If you had access to a Machine, where in history would you take it? What catastrophe, triumph, or everyday beauty from the past would you like to witness?
Well, the rules always matter with this sort of question, don’t they? Will language be a barrier? Can I eavesdrop on secret meetings of presidents and spies? Assuming no to both, I think I’d like to visit a few of the great revolutionary upheavals: the French Revolution and the Russian Revolution, for instance. Events when, as Lenin put it, there were “weeks where decades happen.” Of course, we had quite a few of those weeks ourselves in the last year, and they were largely miserable to live through. But in revolutionary upheavals I think many also experience a potent sense of possibility, a feeling that maybe everyday, historically-anonymous humans can seize and shape their future, rather than having history handed to them by a ruling class. Even though revolutions often go sour, that’s an atmosphere I’d like to soak in.

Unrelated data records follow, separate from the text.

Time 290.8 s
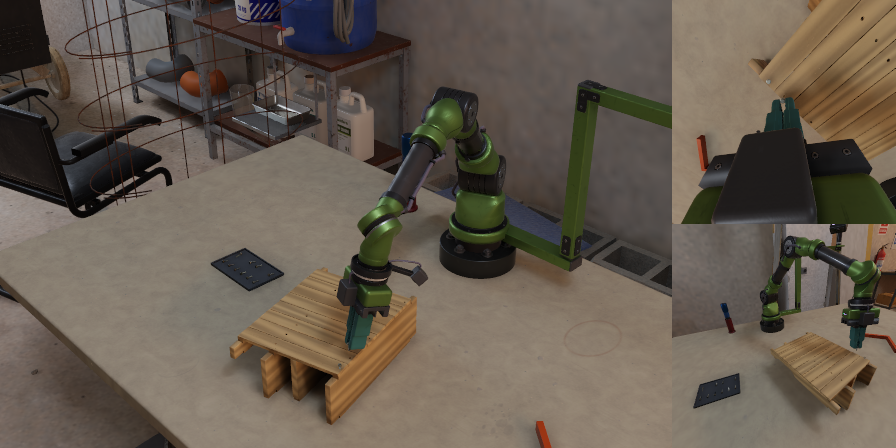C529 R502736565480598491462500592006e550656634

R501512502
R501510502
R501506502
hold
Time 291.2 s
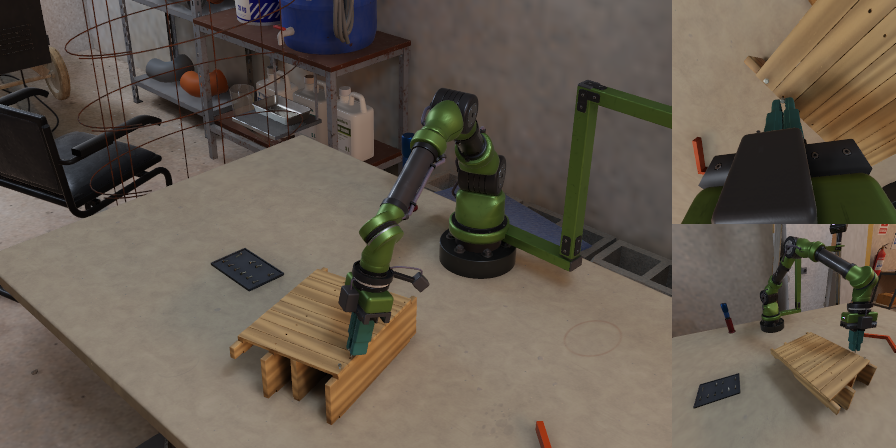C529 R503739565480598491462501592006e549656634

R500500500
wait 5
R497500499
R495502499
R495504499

This story could come across as resolutely hopeless, with a ruined climate and persistent symbols of intolerance. Yet, there was a future that Sita came from—and the two looked pretty similar in the decades after 9/11. Can you tell us about something going on today that gives you hope about our Future?

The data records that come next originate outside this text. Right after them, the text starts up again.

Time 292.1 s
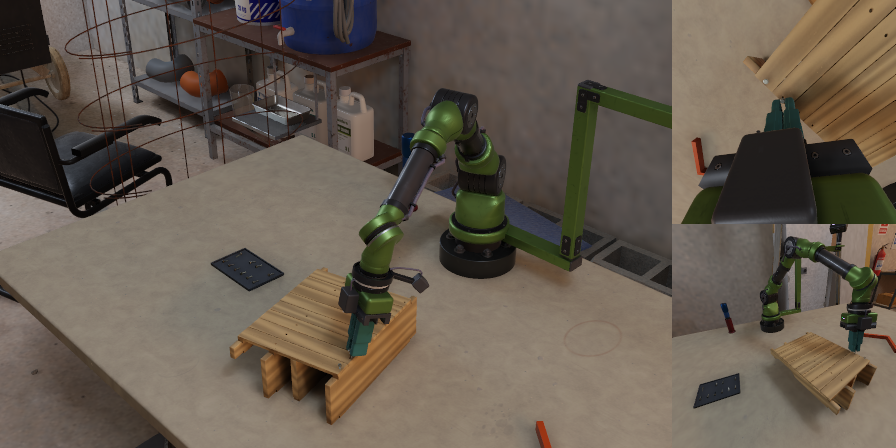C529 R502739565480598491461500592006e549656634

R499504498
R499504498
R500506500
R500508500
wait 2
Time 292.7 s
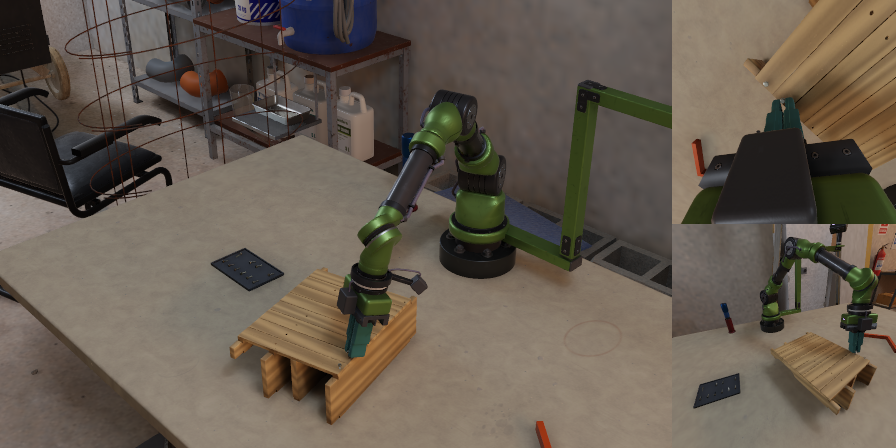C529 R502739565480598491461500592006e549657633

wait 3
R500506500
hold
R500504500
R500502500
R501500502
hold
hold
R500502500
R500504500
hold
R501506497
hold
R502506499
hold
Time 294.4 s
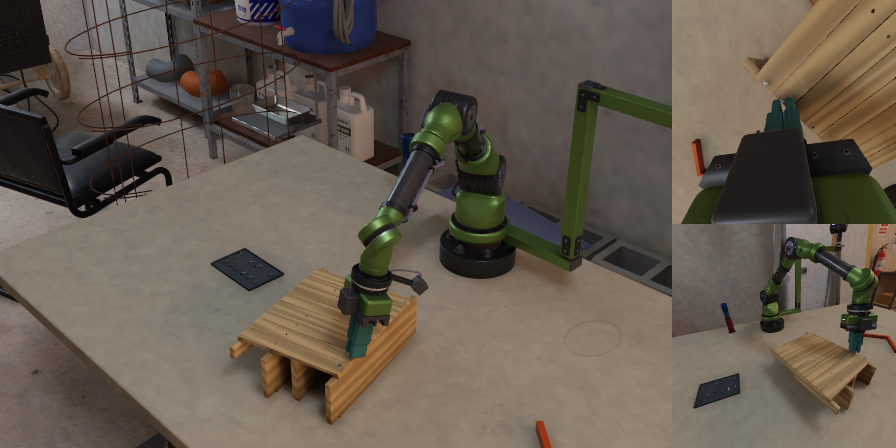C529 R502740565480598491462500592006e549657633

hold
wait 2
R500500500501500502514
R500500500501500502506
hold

To be clear, I think this story is more pessimistic about our own time than about the broken future Brad is from. After all, Brad gets it when Sitra says she’d rather go home than live through the early twenty-first century. I wrote the story in May of 2020, which was quite a grim time in the American consciousness. (Now of course we feel like there is light at the end of the tunnel, even though the daily body count of global COVID deaths is still, when I write this in May of ’21, much higher than it was in those early months.)

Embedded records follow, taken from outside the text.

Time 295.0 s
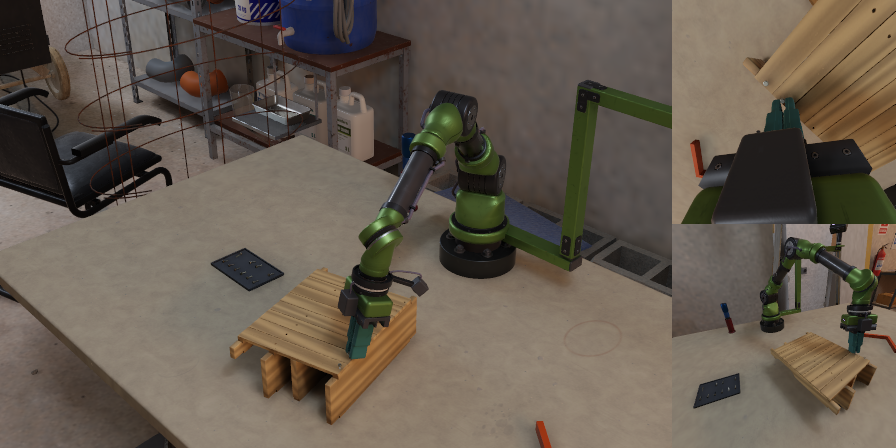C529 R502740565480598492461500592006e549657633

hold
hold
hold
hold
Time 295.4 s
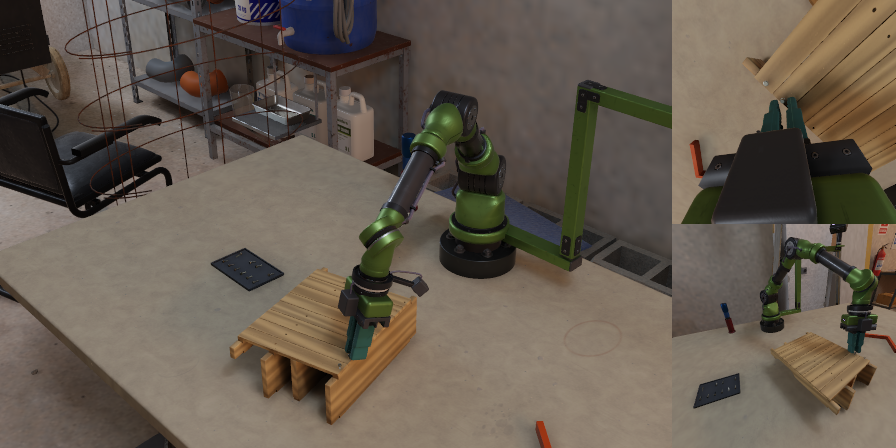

Anyhow, hope! Well, the vaccine certainly gives me hope. It’s a scientific marvel, and getting vaxxed made me feel like a huge emotional burden was finally lifted—highly recommended! I’m also always encouraged by the ever-dropping costs of renewable energy deployment. Switching to solar and wind isn’t necessarily going to be easy, but in many ways it will be cheaper than simply keeping up the current system, and will come with lots of opportunities to disrupt existing inequalities. In fact, most of what we need to do to save the planet from climate change are things we need to do to save ourselves from capitalism. I find hope in energized movements to rebuild the American labor movement, like the push to unionize Amazon and pass the PRO Act. In many ways working people are at a nadir of class power—the world’s billionaires looted trillions of dollars from us during 2020—but there is a definite sense of an upswing there. And I find hope in the mass movements for racial justice that arose a year ago, when the organizing terrain couldn’t have been worse. Truly history is something that happens whether we feel like it or not, that’s bigger than any one of us, and even when we find ourselves beaten down and demoralized, that may be the very moment that others find the right conditions and impetus to rise up.
How does the future look for your own fiction? Do you have any upcoming projects you’d like people to watch for?
I just signed a contract to have a cli-fi fix-up novel I originally wrote as my master’s thesis published by Fordham University Press, and I’m very stoked about that. It’s a set of five novelettes, each one exploring the future of the UN climate negotiations and each set in a different socio-economic-climate scenario. So if you like this story’s tone, and its climate politics take on the branching possibilities of future history, I very much hope you keep an eye out for that book, likely early next year.